How it works (in broad general terms)
Dynamic Reconfiguration is done in coordination with Solaris, which recognises a hypervisor request to change its
virtual machine configuration and responds appropriately. In essence, Solaris receives a message saying
"you now have 16 more CPUs numbered 16 to 31" or "8GB more RAM starting at address X" or
"here's a new network or disk device - have fun with it". These actions take very little time.

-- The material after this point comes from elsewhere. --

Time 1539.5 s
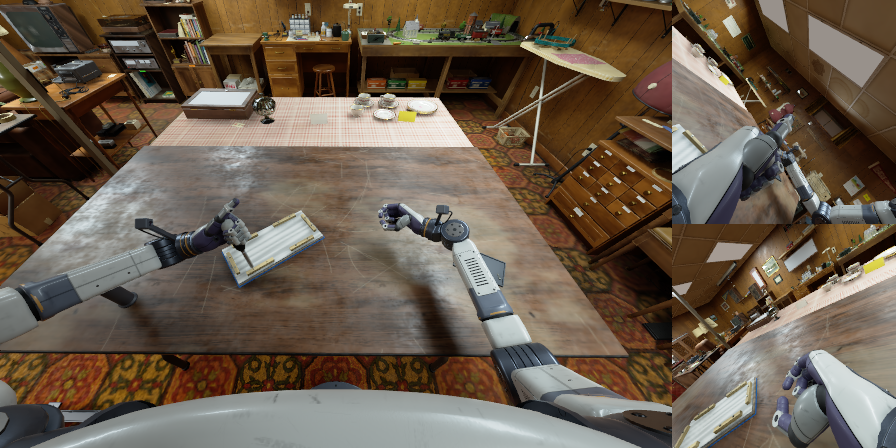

Solaris then can start using the new resource. In the case of added CPUs, that means dispatching processes
and potentially binding interrupts to the new CPUs. For memory, Solaris adds the new memory pages to its
"free" list and starts using them. Comparable actions occur with network and disk devices: they are recognised
by Solaris and then used.
Removing is the reverse process: after receiving the DR message to free specific CPUs,
Solaris unbinds interrupts assigned to the CPUs and stops dispatching process threads.

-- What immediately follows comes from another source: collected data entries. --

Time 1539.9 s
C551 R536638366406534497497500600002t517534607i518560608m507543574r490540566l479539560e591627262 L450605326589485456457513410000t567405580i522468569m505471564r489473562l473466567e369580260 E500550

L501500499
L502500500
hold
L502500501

That takes very little time.
primary # ldm list
NAME STATE FLAGS CONS VCPU MEMORY UTIL UPTIME
primary active -n-cv- SP 16 4G 1.0% 6d 22h 29m
ldom1 active -n---- 5000 16 8G 0.9% 6h 59m
primary # ldm set-core 5 ldom1
primary # ldm list
NAME STATE FLAGS CONS VCPU MEMORY UTIL UPTIME
primary active -n-cv- SP 16 4G 0.2% 6d 22h 29m
ldom1 active -n---- 5000 40 8G 0.1% 6h 59m
primary # ldm set-core 2 ldom1
primary # ldm list
NAME STATE FLAGS CONS VCPU MEMORY UTIL UPTIME
primary active -n-cv- SP 16 4G 1.0% 6d 22h 29m
ldom1 active -n---- 5000 16 8G 0.9% 6h 59m
Memory pages are vacated by copying their contents to other memory locations and wiping them clean.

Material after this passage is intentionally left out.